I might see how cheap I can design one of these.

if you can take out all the solder mask....  :-DD
Title: Re: How can I find a short circuit on an unknown voltage rail?
Post by: bd139 on October 25, 2017, 11:20:17 am
It's rarely if ever under the solder mask. It's either the components or around the pads.

I think I had one board with a short after repairing about 50 of the damn things with just a manky old Thandar DMM. Most were assembly stupid.
Title: Re: How can I find a short circuit on an unknown voltage rail?
Post by: Armadillo on October 25, 2017, 11:28:51 am
It's rarely if ever under the solder mask. It's either the components or around the pads.

I think I had one board with a short after repairing about 50 of the damn things with just a manky old Thandar DMM. Most were assembly stupid.

Obviously, but the text is kind of stupid... no such in real repair.

(https://www.eevblog.com/forum/repair/how-can-i-find-a-short-circuit-on-an-unknown-voltage-rail/?action=dlattach;attach=363828;image)

Title: Re: How can I find a short circuit on an unknown voltage rail?
Post by: bd139 on October 25, 2017, 11:42:19 am
Was repairing this fecked up bodge someone did yesterday so it's not always a problem. I see a lot of boards without solder mask. I actually prefer them as they're easier to rework and last a hell of a long time (unlike the solder mask which flakes off and bubbles).

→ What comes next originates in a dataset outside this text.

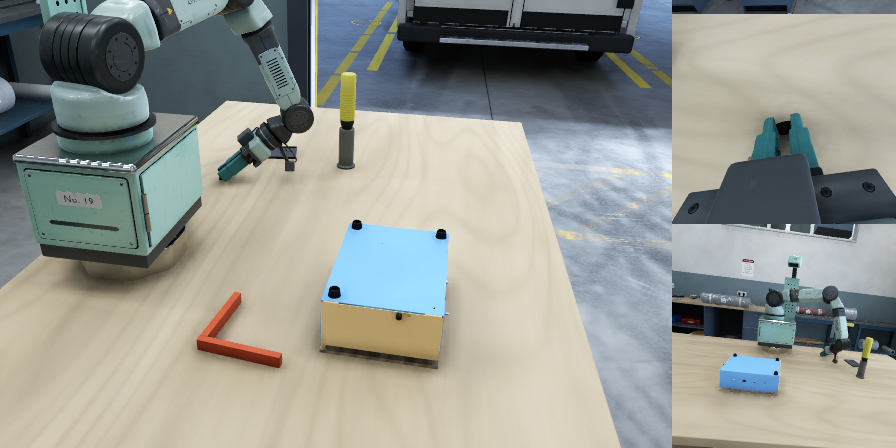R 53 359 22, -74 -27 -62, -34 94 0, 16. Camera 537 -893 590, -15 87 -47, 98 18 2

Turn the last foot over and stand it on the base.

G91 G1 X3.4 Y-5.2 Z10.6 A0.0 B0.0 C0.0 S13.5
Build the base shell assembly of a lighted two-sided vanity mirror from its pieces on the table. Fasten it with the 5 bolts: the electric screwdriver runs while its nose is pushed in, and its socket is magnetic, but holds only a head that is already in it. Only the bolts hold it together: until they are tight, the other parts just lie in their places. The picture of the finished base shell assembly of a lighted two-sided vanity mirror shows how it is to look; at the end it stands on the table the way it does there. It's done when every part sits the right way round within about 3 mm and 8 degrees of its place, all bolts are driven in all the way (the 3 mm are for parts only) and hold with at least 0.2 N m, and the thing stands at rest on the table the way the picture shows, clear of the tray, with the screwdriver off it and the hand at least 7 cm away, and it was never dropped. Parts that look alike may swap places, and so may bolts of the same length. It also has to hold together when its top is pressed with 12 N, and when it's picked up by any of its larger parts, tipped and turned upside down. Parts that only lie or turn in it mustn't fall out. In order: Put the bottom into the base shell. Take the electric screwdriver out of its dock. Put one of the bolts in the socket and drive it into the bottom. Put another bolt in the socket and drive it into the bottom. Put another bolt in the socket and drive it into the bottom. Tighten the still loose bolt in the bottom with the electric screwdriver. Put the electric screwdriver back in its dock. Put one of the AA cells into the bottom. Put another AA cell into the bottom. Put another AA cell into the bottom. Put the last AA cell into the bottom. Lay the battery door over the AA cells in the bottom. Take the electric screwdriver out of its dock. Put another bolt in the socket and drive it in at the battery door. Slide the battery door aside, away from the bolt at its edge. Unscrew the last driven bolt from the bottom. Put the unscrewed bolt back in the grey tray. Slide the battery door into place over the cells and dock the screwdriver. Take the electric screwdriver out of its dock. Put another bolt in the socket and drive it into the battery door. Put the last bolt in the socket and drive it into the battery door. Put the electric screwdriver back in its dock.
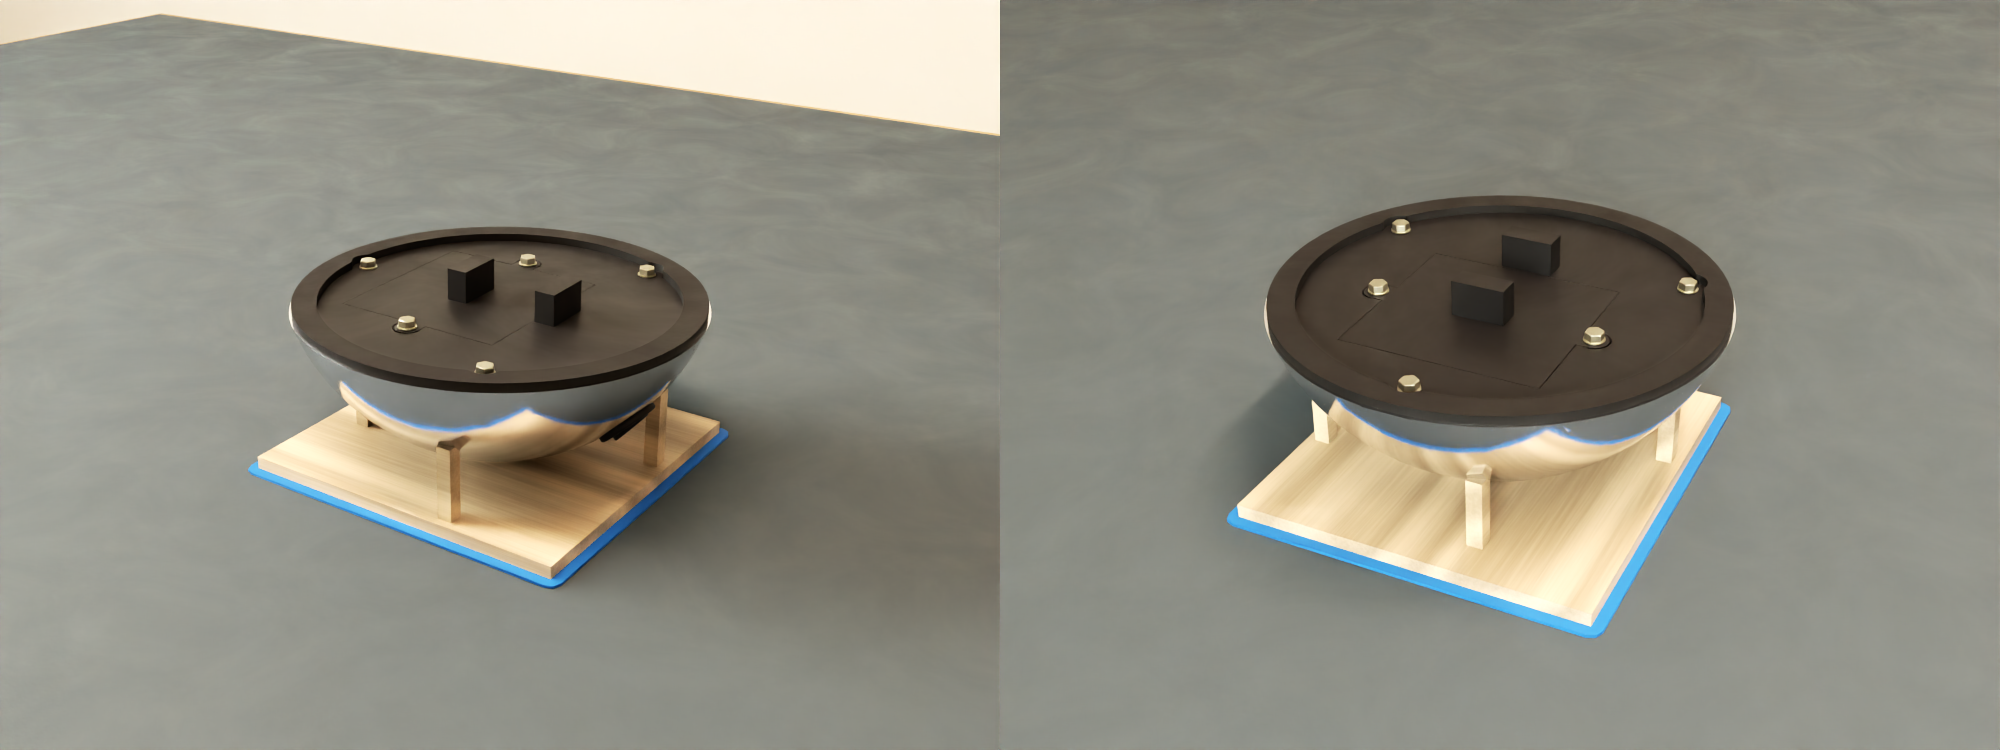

(https://i.imgur.com/c6DDTgo.jpg)

Title: Re: How can I find a short circuit on an unknown voltage rail?
Post by: Armadillo on October 25, 2017, 12:14:15 pm
Was repairing this fecked up bodge someone did yesterday so it's not always a problem. I see a lot of boards without solder mask. I actually prefer them as they're easier to rework and last a hell of a long time (unlike the solder mask which flakes off and bubbles).

Oh my God, I was imagining densely populated smd circuit boards like the OP HP laptop for example, where the resistances are expected to be small because they are close by that necessitate such instrument to find the shorts. Normally for electrically devices or big chunky components widely spaced, it won't be that hard to find the shorts anyway... Well those are just my views.
Title: Re: How can I find a short circuit on an unknown voltage rail?
Post by: bd139 on October 25, 2017, 12:43:54 pm
Fair point with the HP laptop. That's a dense multi-layer board which you're usually SOL on (unless you are Louis Rossmann :D).
Title: Re: How can I find a short circuit on an unknown voltage rail?
Post by: kripton2035 on October 25, 2017, 12:58:23 pm


Is the arduino nano a direct pin-for-pin compatible for the Trinket Pro?   I'm sorry this is not my area of expertise
I used the same pins names as the trinket (as I don't have one) and it worked. then I modified the software to my needs.
Title: Re: How can I find a short circuit on an unknown voltage rail?
Post by: dicky96 on October 25, 2017, 05:46:20 pm
Fair point with the HP laptop. That's a dense multi-layer board which you're usually SOL on (unless you are Louis Rossmann :D).

Hmmm I've fixed similar faults before on, for example, a 1Tb SATA HDD which had a short circuit on the 12V rail on the controller board.  That was a SMD cap near the motor controller chip and I used the 'bench psu with current limit and see what gets hot' technique then replaced the cap and it worked.  Is the HP laptop motherboard so different?
Title: Re: How can I find a short circuit on an unknown voltage rail?
Post by: eunjun on September 24, 2019, 11:08:21 am
Good morning! I've made Shorty talking about you. However, when you close two probes, only a dull melody comes out. The parts I used are the attiny85 and mcp6041 op amps. Another is the Arduino Promini and the mcp6041 op amp. Both have the same dull melody. What op amp did you use? I want to complete this by all means. Please help.